Siglo XXI. El aburrimiento televisivo les había llevado a tomar la decisión de irse a la cama para leer un poco antes de dormirse. Al día siguiente no había que madrugar y la lectura siempre era un buen acompañante y estimulante de buenos sueños. Él, lo último de Stephen King. Ella, algo del español Javier Sierra. Él prefería el papel, tocarlo, olerlo. La lectura para él era un cúmulo de sensaciones que acababa con una buena historia entre las manos; ella, sin embargo, prefería lo liviano del formato digital. Al acomodarse cada uno en su sitio se sonrieron continuando cada uno su historia. Al sacar él su marcapáginas y dejarlo en su mesilla, ella se le quedó mirando con sus gafas apoyadas en el puente de su pequeña nariz, y con una sonrisa le dijo “Pero, ¡mira qué eres antiguo!”, algo que le repetía a menudo por no querer dejar su papel tan querido. Al fin el sueño se agarra a él con presión, incluso con ansia, y después de haber estado a punto de dormirse con gafas y todo, un par de veces decide dejarlo todo y disponerse a dormir. Se coloca de espaldas a su mujer, ya que la luz espectral de la tablet lo desconcertaba. Coloca su mano debajo de su mejilla, y cierra los ojos dejándose llevar en manos de Morfeo.
Un ligero escalofrío recorrió su cuerpo cuando despertó. Notaba el calor del sol en su cara, algo tremendamente difícil desde que construyeron ese edificio delante de la salida del sol. Al abrir los ojos se incorporó como un resorte. Su mirada se dirigió alrededor de sí. ¡Era imposible! Su cama se encontraba en medio en lo que parecía ser una huerta.

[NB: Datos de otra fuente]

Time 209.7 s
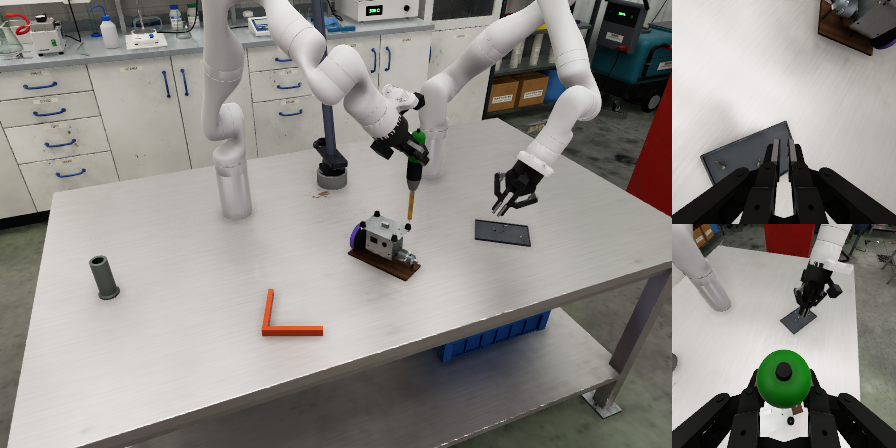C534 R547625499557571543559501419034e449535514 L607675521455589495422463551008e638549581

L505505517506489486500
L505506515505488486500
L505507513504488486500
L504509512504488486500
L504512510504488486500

Su mesilla, qué digo, su casa no estaba, ni tampoco las de los alrededores. Se volvió para hablar con su mujer, pero tampoco estaba. Alguien le había querido gastar una broma pesada, pero que muy pesada. En cualquier momento esperaba ver cámaras de televisión y público riéndose de su estupefacción. Pero no ocurría nada de eso. No sabía dónde podía encontrarse. Se incorpora en la cama y, al levantarse y andar un paso, la cama tampoco estaba. El terror le atenazó empezando en su estómago y recorriendo todo su cuerpo. No llevaba las gafas y, sin embargo, veía con nitidez. ¿Dónde estaba? Era la pregunta que más repetía su mente. Decidió dar un vistazo a todo el alrededor, andando con cuidado de no pisar lo plantado. El estar soñando no era óbice para destrozar el trabajo de otros, ni siquiera en sueños. Al fondo veía unas grandes nubes de polvo y una especie de carretera. Cuando se dio la vuelta, la sorpresa fue todavía mayor: al fondo veía la Basílica del Pilar, y si creía que las sorpresas habían acabado, se dio cuenta de que no era así cuando se apercibió que al Pilar le faltaba una de sus características torres. Su mente intentaba racionalizar todo cuando, de repente, una piedra pasó rozándole la oreja.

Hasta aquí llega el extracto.